Ein ungewöhnliches Musikdosen-Laufwerk ("DDR-Laufwerk")
Der Beitrag erschien erstmals in der Zeitschrift
„Das Mechanische
Musikinstrument”
(Journal der „Gesellschaft
für selbstspielende Musikinstrumente e.V.”)
27. Jahrg., Heft 80,
April 2001, S. 29-32. Die Wiedergabe erfolgt mit freundlicher
Genehmigung
der GSM e.V.
In den Heften 64 (Dezember 1995) und 65 (April 1996) dieses Journals stieß ich auf das so genannte DDR-Laufwerk. Der erste Artikel war von Herrn Herbert Gerbeth und der zweite von Herrn Johannes Hennig verfasst worden.
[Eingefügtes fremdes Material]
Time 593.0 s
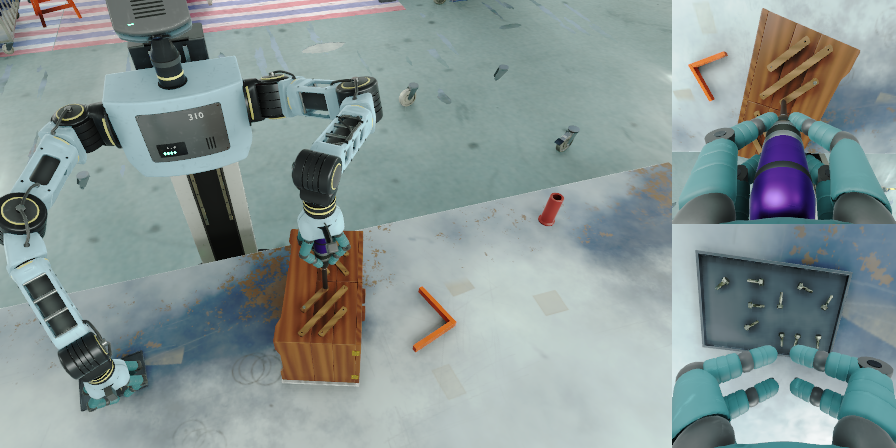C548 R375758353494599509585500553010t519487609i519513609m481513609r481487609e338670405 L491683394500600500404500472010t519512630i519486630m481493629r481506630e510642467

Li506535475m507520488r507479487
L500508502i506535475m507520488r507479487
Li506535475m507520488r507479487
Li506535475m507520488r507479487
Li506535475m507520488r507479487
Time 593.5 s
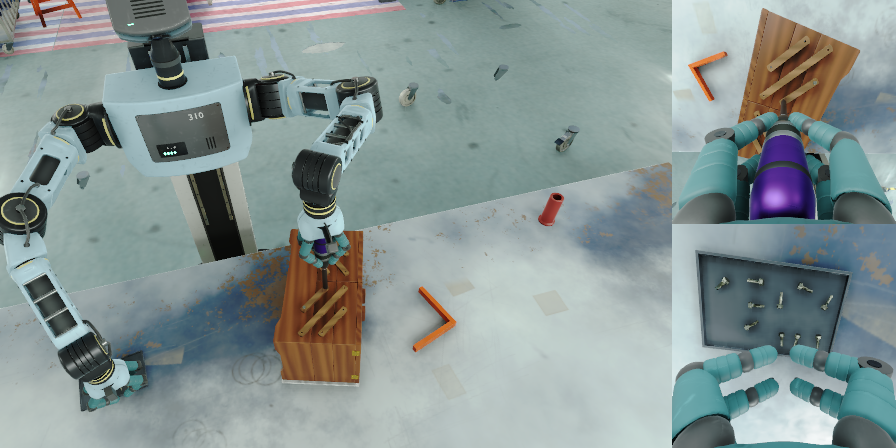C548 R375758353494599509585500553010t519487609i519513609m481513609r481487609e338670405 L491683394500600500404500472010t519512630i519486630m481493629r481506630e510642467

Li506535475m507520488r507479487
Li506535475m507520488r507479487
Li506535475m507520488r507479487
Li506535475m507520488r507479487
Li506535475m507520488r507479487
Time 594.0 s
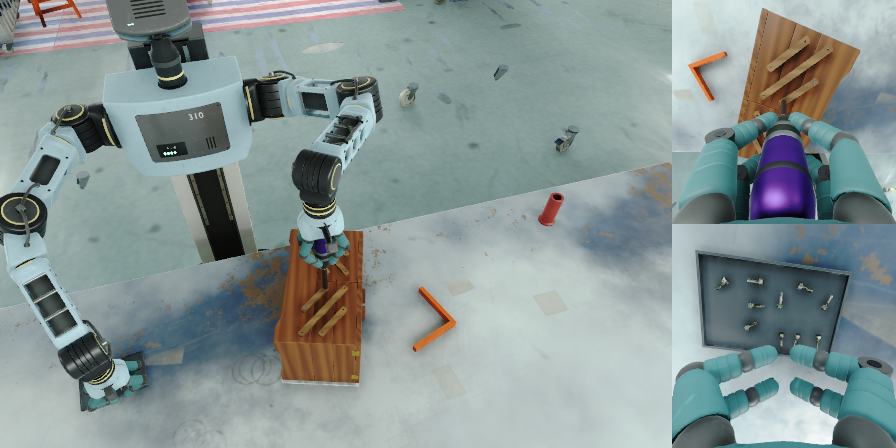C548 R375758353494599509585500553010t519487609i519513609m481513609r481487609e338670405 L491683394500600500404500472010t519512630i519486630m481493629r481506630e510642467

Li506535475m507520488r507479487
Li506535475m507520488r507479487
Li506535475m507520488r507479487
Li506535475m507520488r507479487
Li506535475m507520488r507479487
Mein Interessengebiet sind kleine Zylinderlaufwerke für Spieluhren, und ein DDR-Exemplar fehlte noch in meiner Sammlung. Die Artikel hatten mich neugierig gemacht und ich suchte nach so einem Gerät. Erst im Frühjahr 2000 konnte ich anlässlich der GSM-Börse "Musica Mechanica" in Rüdesheim das erste Exemplar erwerben. Inzwischen sind weitere davon in meinem Besitz; auch ein defektes, das ich für diesen Beitrag vollständig zerlegt (geopfert), fotografiert und beschrieben habe.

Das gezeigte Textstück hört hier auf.